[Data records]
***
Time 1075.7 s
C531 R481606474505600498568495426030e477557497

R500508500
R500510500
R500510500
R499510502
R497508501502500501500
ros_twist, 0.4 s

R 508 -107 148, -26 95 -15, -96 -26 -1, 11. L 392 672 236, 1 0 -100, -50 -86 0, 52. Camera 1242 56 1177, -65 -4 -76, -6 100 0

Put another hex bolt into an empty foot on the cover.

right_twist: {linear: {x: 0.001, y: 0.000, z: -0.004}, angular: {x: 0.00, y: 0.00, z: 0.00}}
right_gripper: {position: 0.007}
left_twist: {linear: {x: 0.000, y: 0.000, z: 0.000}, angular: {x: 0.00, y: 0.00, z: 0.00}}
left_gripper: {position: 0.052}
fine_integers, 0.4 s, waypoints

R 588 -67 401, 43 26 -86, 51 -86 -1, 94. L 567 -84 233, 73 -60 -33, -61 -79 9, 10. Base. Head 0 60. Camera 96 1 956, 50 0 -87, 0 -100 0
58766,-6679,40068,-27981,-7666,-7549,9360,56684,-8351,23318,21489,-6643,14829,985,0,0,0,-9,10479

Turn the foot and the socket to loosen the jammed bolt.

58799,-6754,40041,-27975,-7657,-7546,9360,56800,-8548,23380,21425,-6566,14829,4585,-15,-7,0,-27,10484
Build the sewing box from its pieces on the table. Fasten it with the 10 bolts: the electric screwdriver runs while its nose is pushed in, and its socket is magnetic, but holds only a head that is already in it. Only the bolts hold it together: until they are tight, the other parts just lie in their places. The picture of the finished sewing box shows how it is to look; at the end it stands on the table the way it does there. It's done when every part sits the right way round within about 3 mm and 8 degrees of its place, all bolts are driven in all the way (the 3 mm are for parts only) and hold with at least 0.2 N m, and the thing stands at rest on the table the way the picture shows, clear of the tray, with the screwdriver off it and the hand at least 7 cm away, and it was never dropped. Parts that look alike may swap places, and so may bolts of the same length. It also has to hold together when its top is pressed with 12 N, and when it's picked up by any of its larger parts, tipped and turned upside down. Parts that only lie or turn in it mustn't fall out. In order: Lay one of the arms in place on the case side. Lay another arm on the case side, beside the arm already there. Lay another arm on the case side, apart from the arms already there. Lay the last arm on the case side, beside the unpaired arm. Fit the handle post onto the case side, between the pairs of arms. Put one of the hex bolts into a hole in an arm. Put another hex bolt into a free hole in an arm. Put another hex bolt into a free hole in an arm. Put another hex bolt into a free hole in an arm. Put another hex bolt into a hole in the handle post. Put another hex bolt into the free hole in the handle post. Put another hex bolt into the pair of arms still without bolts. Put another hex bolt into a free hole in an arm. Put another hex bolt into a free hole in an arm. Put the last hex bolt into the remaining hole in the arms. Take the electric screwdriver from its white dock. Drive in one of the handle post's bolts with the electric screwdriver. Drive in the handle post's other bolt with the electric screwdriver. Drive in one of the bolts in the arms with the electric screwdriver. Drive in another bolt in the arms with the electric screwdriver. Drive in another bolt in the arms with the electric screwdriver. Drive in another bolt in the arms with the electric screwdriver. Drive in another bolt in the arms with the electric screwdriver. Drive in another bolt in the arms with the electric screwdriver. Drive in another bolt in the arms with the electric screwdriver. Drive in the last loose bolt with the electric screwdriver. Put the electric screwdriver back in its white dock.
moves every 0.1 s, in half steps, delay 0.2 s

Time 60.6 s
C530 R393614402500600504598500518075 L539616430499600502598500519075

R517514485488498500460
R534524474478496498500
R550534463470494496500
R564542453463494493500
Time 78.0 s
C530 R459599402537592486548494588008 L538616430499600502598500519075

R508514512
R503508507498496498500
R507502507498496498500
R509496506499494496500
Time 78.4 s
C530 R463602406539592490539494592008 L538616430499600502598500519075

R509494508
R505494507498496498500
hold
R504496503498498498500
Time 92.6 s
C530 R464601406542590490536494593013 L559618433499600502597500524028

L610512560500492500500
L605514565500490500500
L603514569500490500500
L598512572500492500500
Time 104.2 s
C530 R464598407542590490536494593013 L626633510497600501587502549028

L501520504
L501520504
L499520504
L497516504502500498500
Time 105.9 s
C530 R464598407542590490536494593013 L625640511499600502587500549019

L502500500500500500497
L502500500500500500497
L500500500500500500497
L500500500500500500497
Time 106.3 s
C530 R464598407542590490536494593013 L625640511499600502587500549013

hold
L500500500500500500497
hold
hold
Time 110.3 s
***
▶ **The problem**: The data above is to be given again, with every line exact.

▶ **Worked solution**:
Time 1075.7 s
C531 R481606474505600498568495426030e477557497

R500508500
R500510500
R500510500
R499510502
R497508501502500501500
ros_twist, 0.4 s

R 508 -107 148, -26 95 -15, -96 -26 -1, 11. L 392 672 236, 1 0 -100, -50 -86 0, 52. Camera 1242 56 1177, -65 -4 -76, -6 100 0

Put another hex bolt into an empty foot on the cover.

right_twist: {linear: {x: 0.001, y: 0.000, z: -0.004}, angular: {x: 0.00, y: 0.00, z: 0.00}}
right_gripper: {position: 0.007}
left_twist: {linear: {x: 0.000, y: 0.000, z: 0.000}, angular: {x: 0.00, y: 0.00, z: 0.00}}
left_gripper: {position: 0.052}
fine_integers, 0.4 s, waypoints

R 588 -67 401, 43 26 -86, 51 -86 -1, 94. L 567 -84 233, 73 -60 -33, -61 -79 9, 10. Base. Head 0 60. Camera 96 1 956, 50 0 -87, 0 -100 0
58766,-6679,40068,-27981,-7666,-7549,9360,56684,-8351,23318,21489,-6643,14829,985,0,0,0,-9,10479

Turn the foot and the socket to loosen the jammed bolt.

58799,-6754,40041,-27975,-7657,-7546,9360,56800,-8548,23380,21425,-6566,14829,4585,-15,-7,0,-27,10484
Build the sewing box from its pieces on the table. Fasten it with the 10 bolts: the electric screwdriver runs while its nose is pushed in, and its socket is magnetic, but holds only a head that is already in it. Only the bolts hold it together: until they are tight, the other parts just lie in their places. The picture of the finished sewing box shows how it is to look; at the end it stands on the table the way it does there. It's done when every part sits the right way round within about 3 mm and 8 degrees of its place, all bolts are driven in all the way (the 3 mm are for parts only) and hold with at least 0.2 N m, and the thing stands at rest on the table the way the picture shows, clear of the tray, with the screwdriver off it and the hand at least 7 cm away, and it was never dropped. Parts that look alike may swap places, and so may bolts of the same length. It also has to hold together when its top is pressed with 12 N, and when it's picked up by any of its larger parts, tipped and turned upside down. Parts that only lie or turn in it mustn't fall out. In order: Lay one of the arms in place on the case side. Lay another arm on the case side, beside the arm already there. Lay another arm on the case side, apart from the arms already there. Lay the last arm on the case side, beside the unpaired arm. Fit the handle post onto the case side, between the pairs of arms. Put one of the hex bolts into a hole in an arm. Put another hex bolt into a free hole in an arm. Put another hex bolt into a free hole in an arm. Put another hex bolt into a free hole in an arm. Put another hex bolt into a hole in the handle post. Put another hex bolt into the free hole in the handle post. Put another hex bolt into the pair of arms still without bolts. Put another hex bolt into a free hole in an arm. Put another hex bolt into a free hole in an arm. Put the last hex bolt into the remaining hole in the arms. Take the electric screwdriver from its white dock. Drive in one of the handle post's bolts with the electric screwdriver. Drive in the handle post's other bolt with the electric screwdriver. Drive in one of the bolts in the arms with the electric screwdriver. Drive in another bolt in the arms with the electric screwdriver. Drive in another bolt in the arms with the electric screwdriver. Drive in another bolt in the arms with the electric screwdriver. Drive in another bolt in the arms with the electric screwdriver. Drive in another bolt in the arms with the electric screwdriver. Drive in another bolt in the arms with the electric screwdriver. Drive in the last loose bolt with the electric screwdriver. Put the electric screwdriver back in its white dock.
moves every 0.1 s, in half steps, delay 0.2 s

Time 60.6 s
C530 R393614402500600504598500518075 L539616430499600502598500519075

R517514485488498500460
R534524474478496498500
R550534463470494496500
R564542453463494493500
Time 78.0 s
C530 R459599402537592486548494588008 L538616430499600502598500519075

R508514512
R503508507498496498500
R507502507498496498500
R509496506499494496500
Time 78.4 s
C530 R463602406539592490539494592008 L538616430499600502598500519075

R509494508
R505494507498496498500
hold
R504496503498498498500
Time 92.6 s
C530 R464601406542590490536494593013 L559618433499600502597500524028

L610512560500492500500
L605514565500490500500
L603514569500490500500
L598512572500492500500
Time 104.2 s
C530 R464598407542590490536494593013 L626633510497600501587502549028

L501520504
L501520504
L499520504
L497516504502500498500
Time 105.9 s
C530 R464598407542590490536494593013 L625640511499600502587500549019

L502500500500500500497
L502500500500500500497
L500500500500500500497
L500500500500500500497
Time 106.3 s
C530 R464598407542590490536494593013 L625640511499600502587500549013

hold
L500500500500500500497
hold
hold
Time 110.3 s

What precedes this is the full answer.